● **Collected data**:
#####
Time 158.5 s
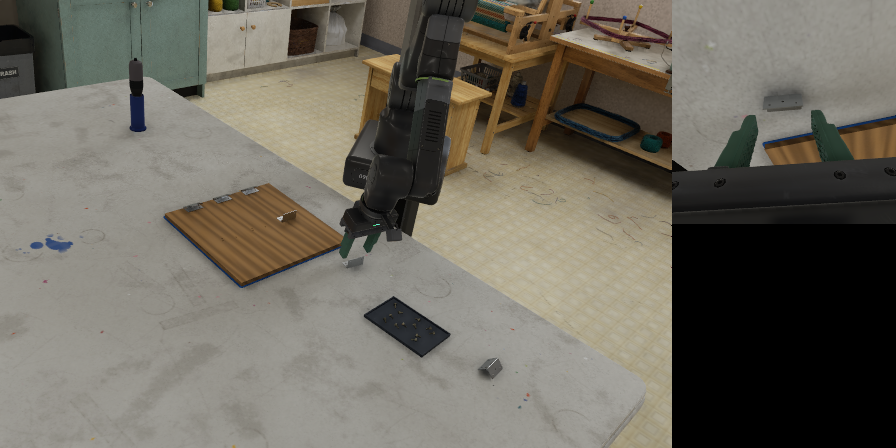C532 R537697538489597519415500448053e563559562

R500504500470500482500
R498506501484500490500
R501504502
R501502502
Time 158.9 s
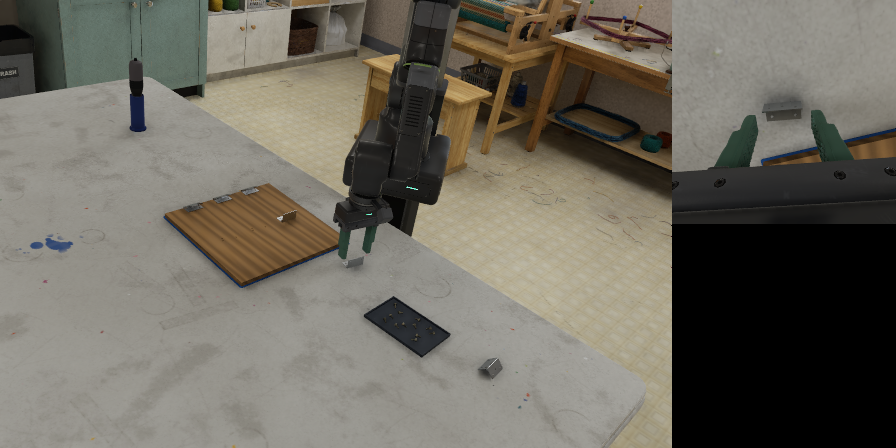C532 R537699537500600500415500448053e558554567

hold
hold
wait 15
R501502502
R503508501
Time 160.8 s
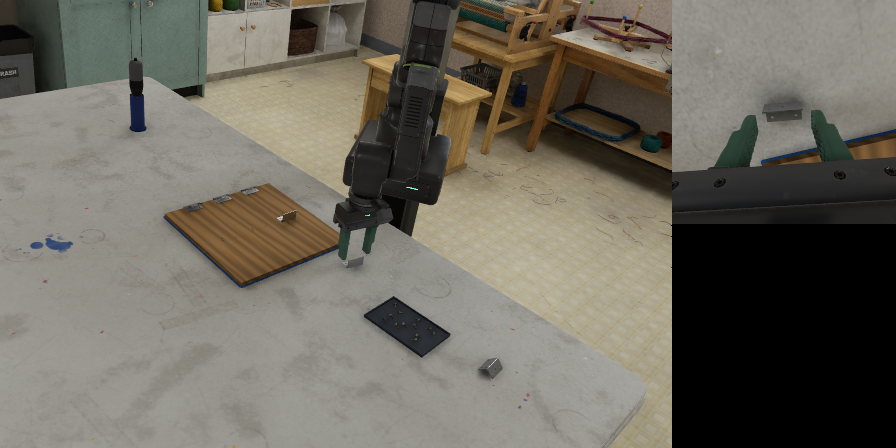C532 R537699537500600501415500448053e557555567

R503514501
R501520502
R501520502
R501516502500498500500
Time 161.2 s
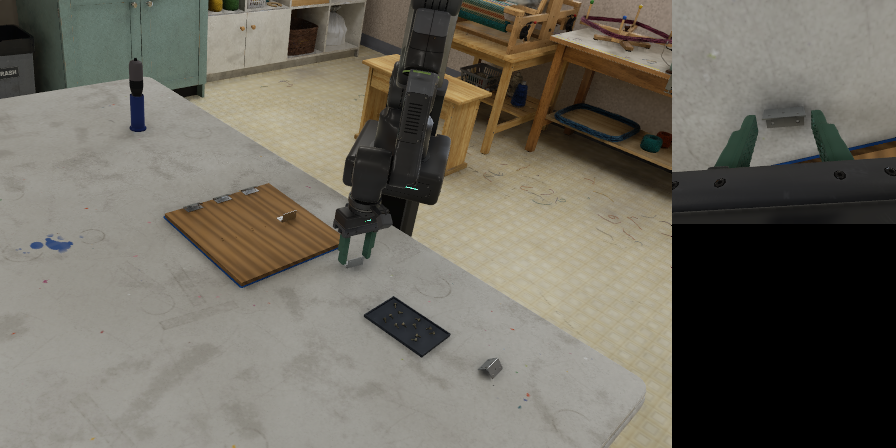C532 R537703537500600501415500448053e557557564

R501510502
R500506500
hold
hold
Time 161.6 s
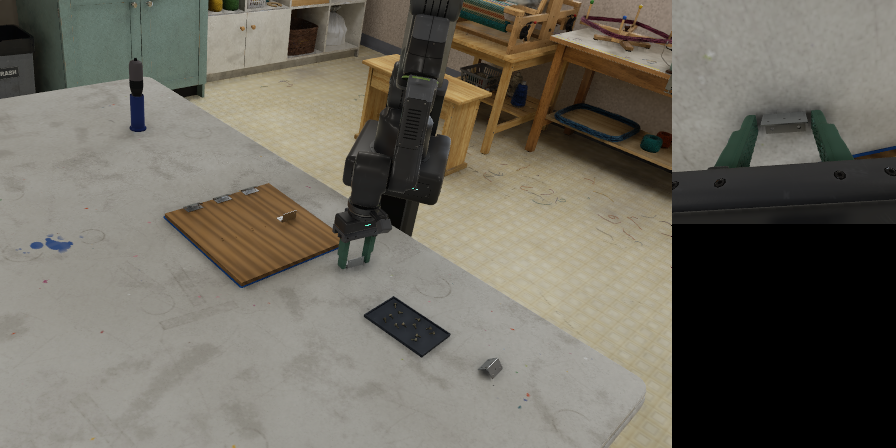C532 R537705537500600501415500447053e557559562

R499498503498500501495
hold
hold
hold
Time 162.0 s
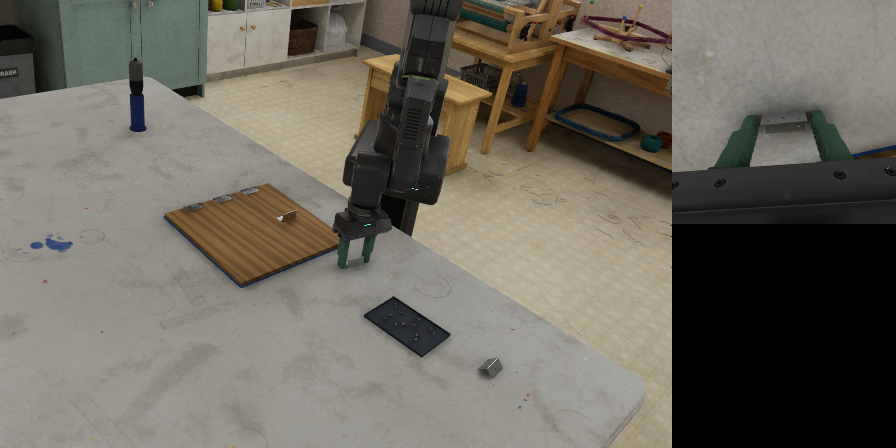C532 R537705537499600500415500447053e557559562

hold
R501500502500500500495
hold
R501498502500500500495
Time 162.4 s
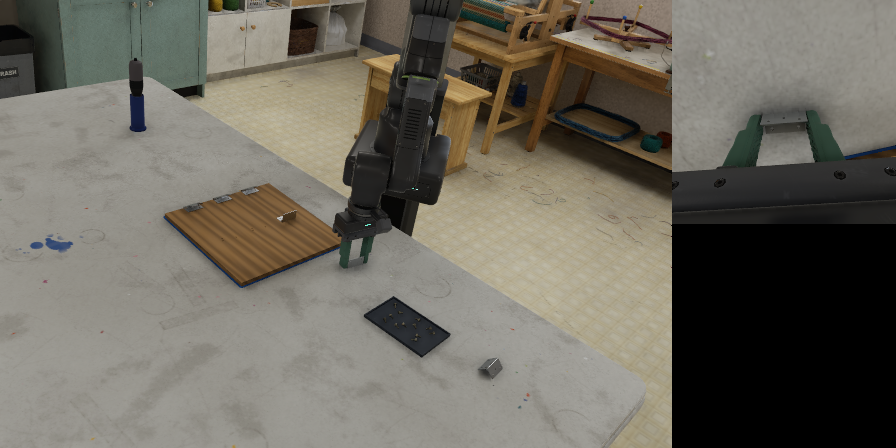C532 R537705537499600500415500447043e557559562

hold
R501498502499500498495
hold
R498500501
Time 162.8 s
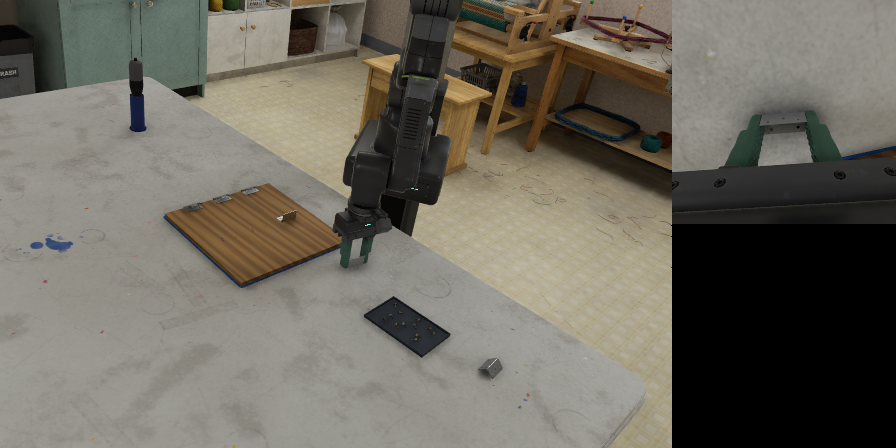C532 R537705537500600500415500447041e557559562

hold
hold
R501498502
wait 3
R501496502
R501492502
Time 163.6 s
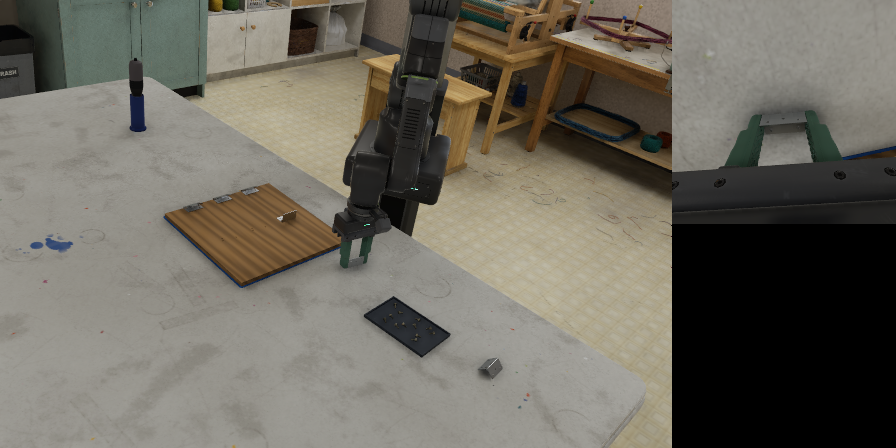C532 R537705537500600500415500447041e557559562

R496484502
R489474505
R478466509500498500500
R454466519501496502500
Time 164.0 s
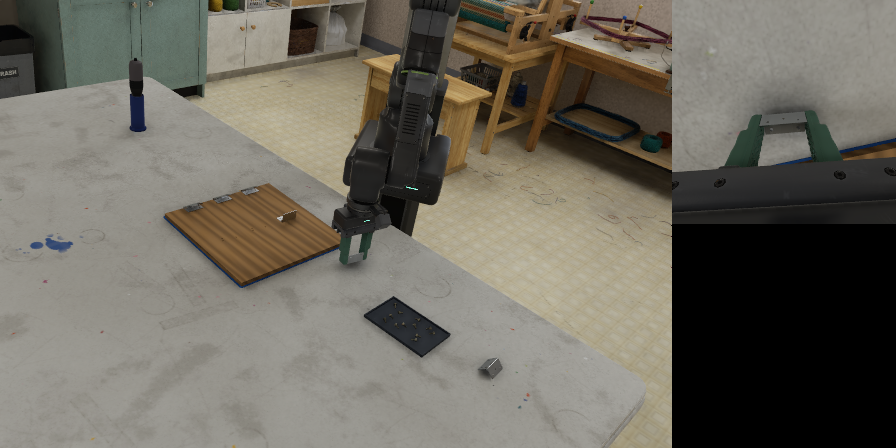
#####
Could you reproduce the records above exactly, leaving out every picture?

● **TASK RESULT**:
Time 158.5 s
C532 R537697538489597519415500448053e563559562

R500504500470500482500
R498506501484500490500
R501504502
R501502502
Time 158.9 s
C532 R537699537500600500415500448053e558554567

hold
hold
wait 15
R501502502
R503508501
Time 160.8 s
C532 R537699537500600501415500448053e557555567

R503514501
R501520502
R501520502
R501516502500498500500
Time 161.2 s
C532 R537703537500600501415500448053e557557564

R501510502
R500506500
hold
hold
Time 161.6 s
C532 R537705537500600501415500447053e557559562

R499498503498500501495
hold
hold
hold
Time 162.0 s
C532 R537705537499600500415500447053e557559562

hold
R501500502500500500495
hold
R501498502500500500495
Time 162.4 s
C532 R537705537499600500415500447043e557559562

hold
R501498502499500498495
hold
R498500501
Time 162.8 s
C532 R537705537500600500415500447041e557559562

hold
hold
R501498502
wait 3
R501496502
R501492502
Time 163.6 s
C532 R537705537500600500415500447041e557559562

R496484502
R489474505
R478466509500498500500
R454466519501496502500
Time 164.0 s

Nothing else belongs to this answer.